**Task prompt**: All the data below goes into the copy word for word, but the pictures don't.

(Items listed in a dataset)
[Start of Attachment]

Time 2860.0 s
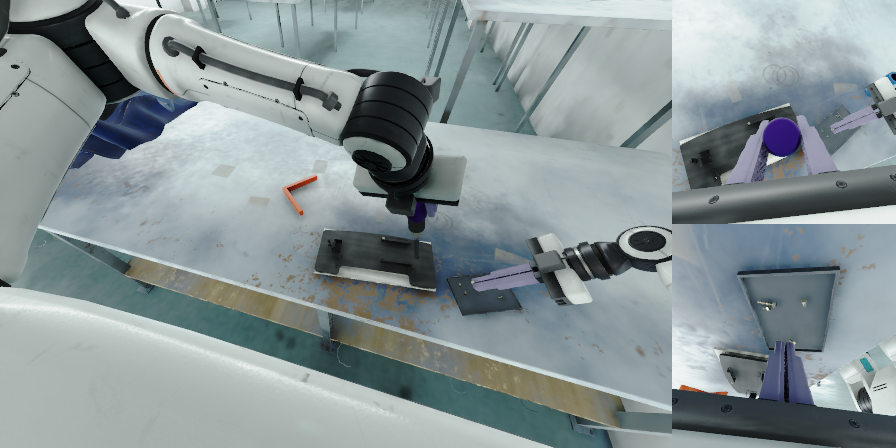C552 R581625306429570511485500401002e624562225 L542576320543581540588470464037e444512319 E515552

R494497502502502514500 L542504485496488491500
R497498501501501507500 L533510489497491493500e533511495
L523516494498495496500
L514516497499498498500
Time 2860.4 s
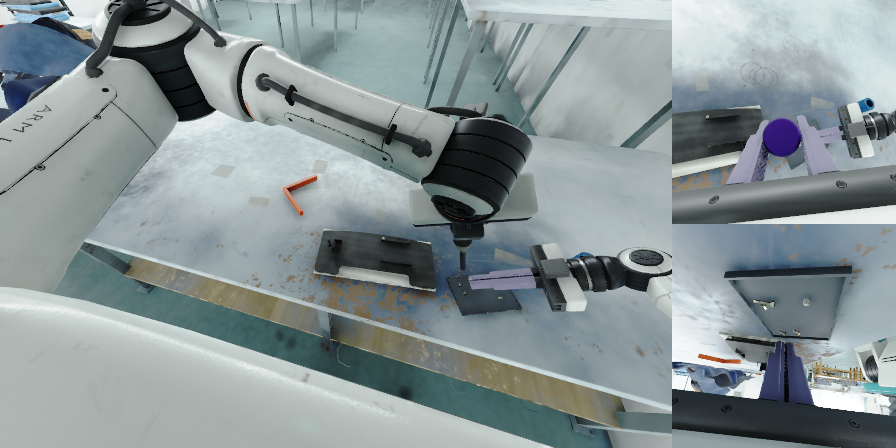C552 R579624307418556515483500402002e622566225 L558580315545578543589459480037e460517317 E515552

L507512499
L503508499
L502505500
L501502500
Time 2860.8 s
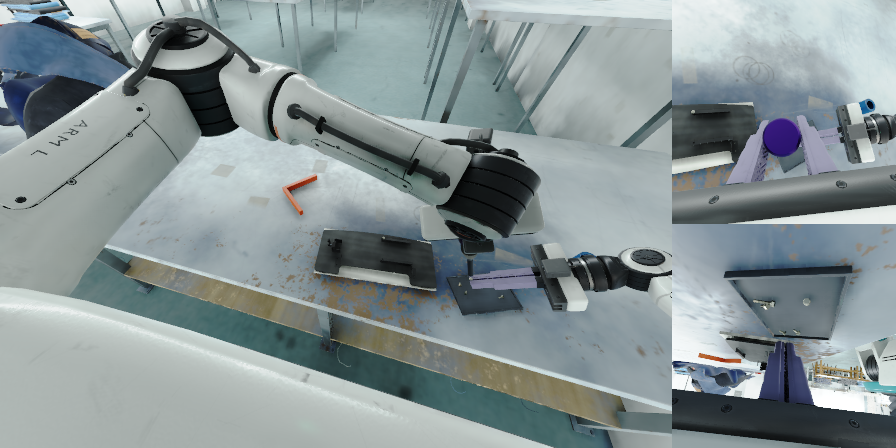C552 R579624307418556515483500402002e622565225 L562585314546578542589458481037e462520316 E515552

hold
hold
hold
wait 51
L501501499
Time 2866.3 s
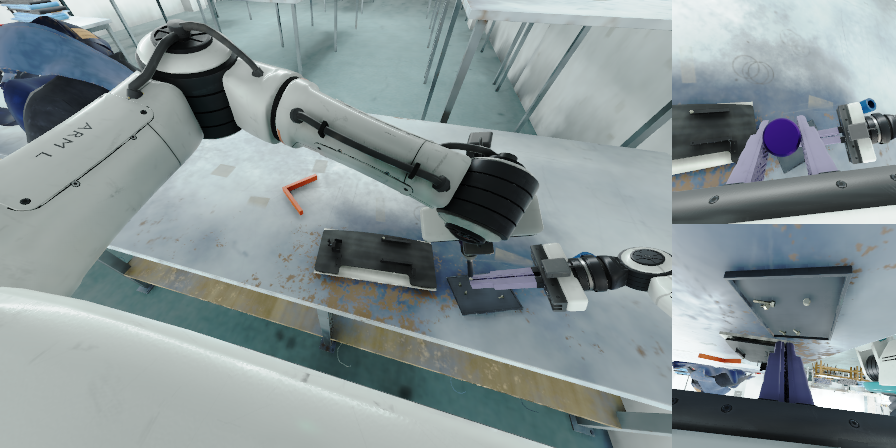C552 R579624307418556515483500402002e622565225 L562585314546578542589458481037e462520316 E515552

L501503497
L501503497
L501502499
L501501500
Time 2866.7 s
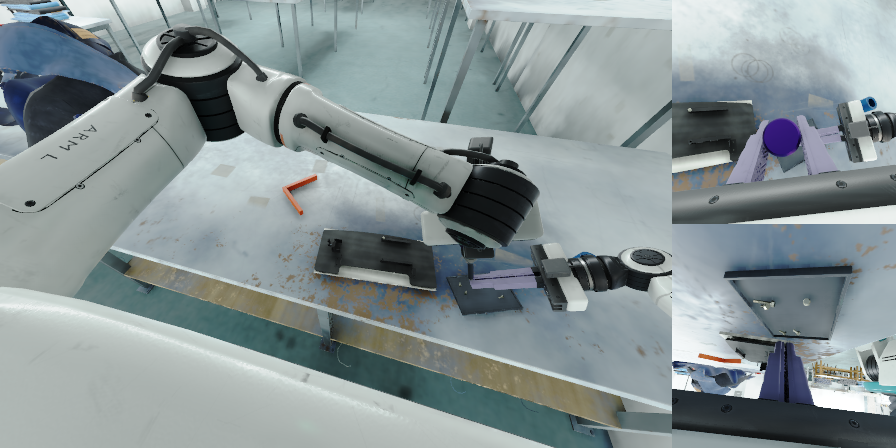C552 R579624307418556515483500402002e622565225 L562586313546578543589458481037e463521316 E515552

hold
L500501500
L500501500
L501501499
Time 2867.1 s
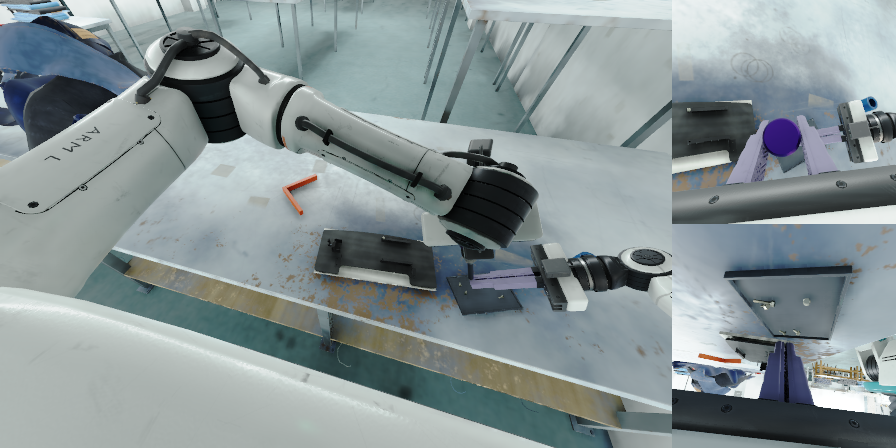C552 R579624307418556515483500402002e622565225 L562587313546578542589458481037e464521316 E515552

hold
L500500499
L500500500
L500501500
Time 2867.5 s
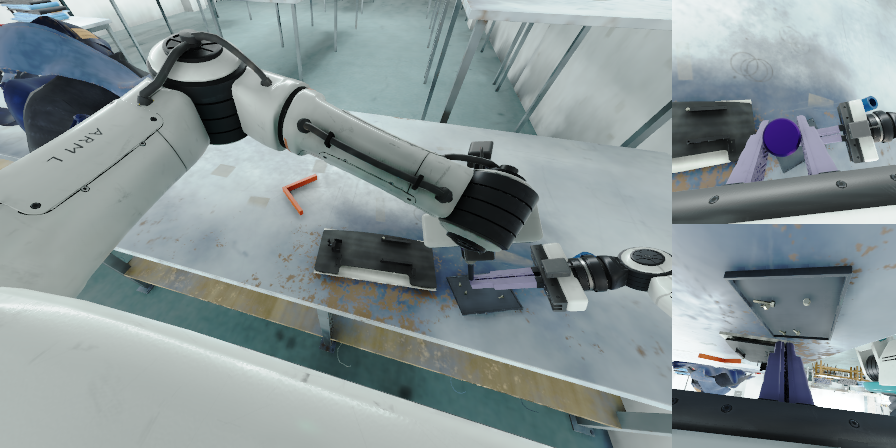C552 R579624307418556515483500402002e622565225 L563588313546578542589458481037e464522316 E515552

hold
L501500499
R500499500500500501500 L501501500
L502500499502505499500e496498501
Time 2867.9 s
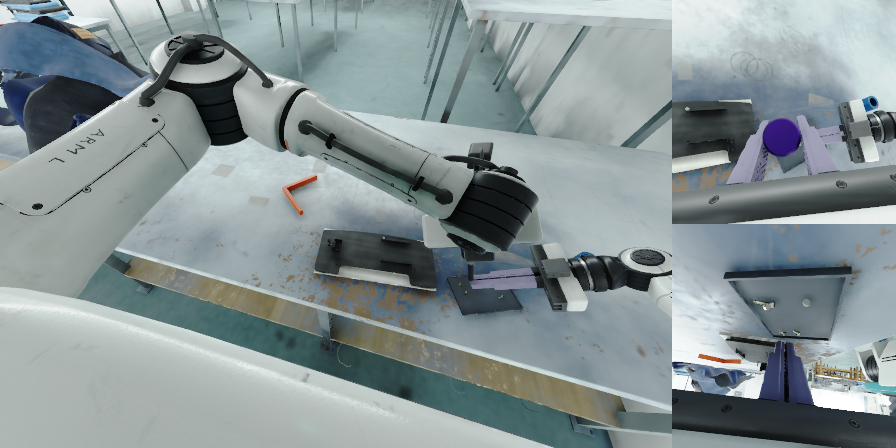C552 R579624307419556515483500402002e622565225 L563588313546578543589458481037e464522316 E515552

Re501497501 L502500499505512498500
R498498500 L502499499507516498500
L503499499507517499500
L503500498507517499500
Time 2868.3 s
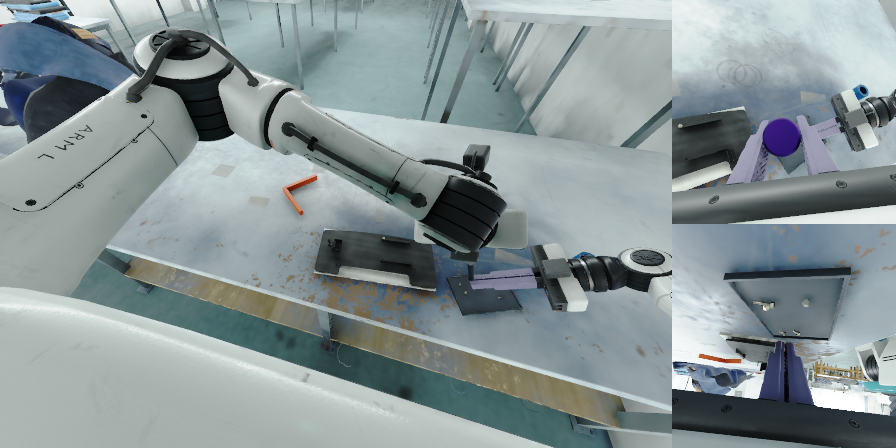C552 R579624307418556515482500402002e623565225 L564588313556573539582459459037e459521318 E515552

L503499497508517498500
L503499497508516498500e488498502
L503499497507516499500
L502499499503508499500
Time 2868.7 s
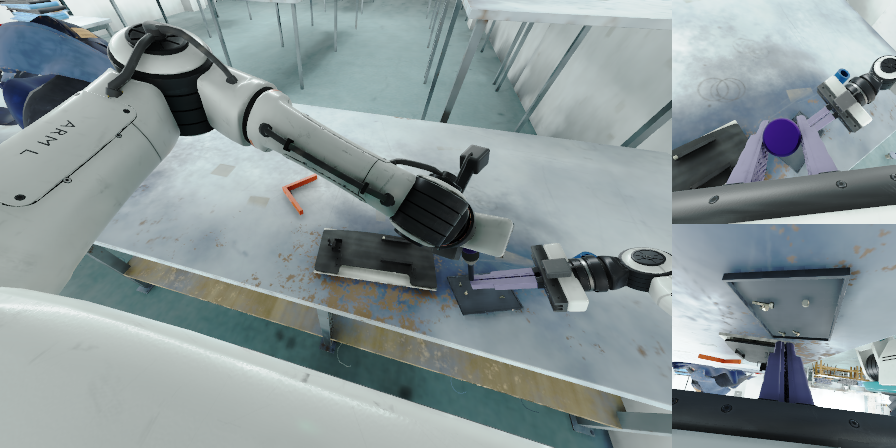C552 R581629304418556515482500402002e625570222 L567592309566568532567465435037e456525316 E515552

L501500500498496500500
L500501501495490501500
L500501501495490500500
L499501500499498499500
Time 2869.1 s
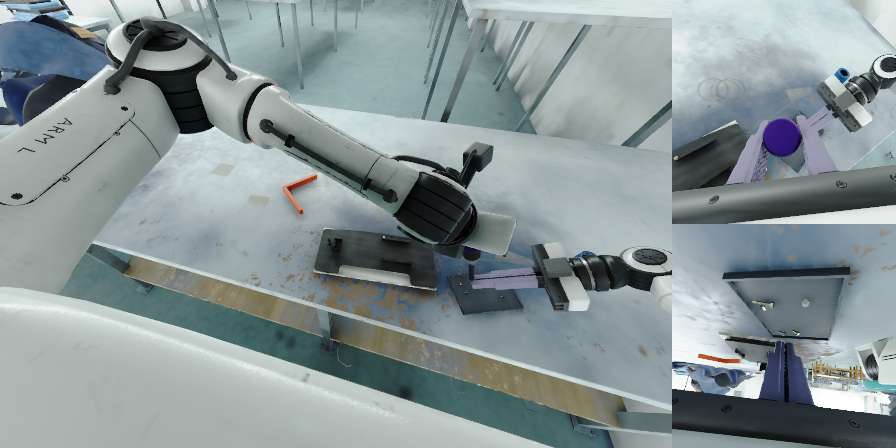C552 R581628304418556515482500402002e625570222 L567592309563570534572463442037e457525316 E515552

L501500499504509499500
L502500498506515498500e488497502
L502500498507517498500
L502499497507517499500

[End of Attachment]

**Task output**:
Time 2860.0 s
C552 R581625306429570511485500401002e624562225 L542576320543581540588470464037e444512319 E515552

R494497502502502514500 L542504485496488491500
R497498501501501507500 L533510489497491493500e533511495
L523516494498495496500
L514516497499498498500
Time 2860.4 s
C552 R579624307418556515483500402002e622566225 L558580315545578543589459480037e460517317 E515552

L507512499
L503508499
L502505500
L501502500
Time 2860.8 s
C552 R579624307418556515483500402002e622565225 L562585314546578542589458481037e462520316 E515552

hold
hold
hold
wait 51
L501501499
Time 2866.3 s
C552 R579624307418556515483500402002e622565225 L562585314546578542589458481037e462520316 E515552

L501503497
L501503497
L501502499
L501501500
Time 2866.7 s
C552 R579624307418556515483500402002e622565225 L562586313546578543589458481037e463521316 E515552

hold
L500501500
L500501500
L501501499
Time 2867.1 s
C552 R579624307418556515483500402002e622565225 L562587313546578542589458481037e464521316 E515552

hold
L500500499
L500500500
L500501500
Time 2867.5 s
C552 R579624307418556515483500402002e622565225 L563588313546578542589458481037e464522316 E515552

hold
L501500499
R500499500500500501500 L501501500
L502500499502505499500e496498501
Time 2867.9 s
C552 R579624307419556515483500402002e622565225 L563588313546578543589458481037e464522316 E515552

Re501497501 L502500499505512498500
R498498500 L502499499507516498500
L503499499507517499500
L503500498507517499500
Time 2868.3 s
C552 R579624307418556515482500402002e623565225 L564588313556573539582459459037e459521318 E515552

L503499497508517498500
L503499497508516498500e488498502
L503499497507516499500
L502499499503508499500
Time 2868.7 s
C552 R581629304418556515482500402002e625570222 L567592309566568532567465435037e456525316 E515552

L501500500498496500500
L500501501495490501500
L500501501495490500500
L499501500499498499500
Time 2869.1 s
C552 R581628304418556515482500402002e625570222 L567592309563570534572463442037e457525316 E515552

L501500499504509499500
L502500498506515498500e488497502
L502500498507517498500
L502499497507517499500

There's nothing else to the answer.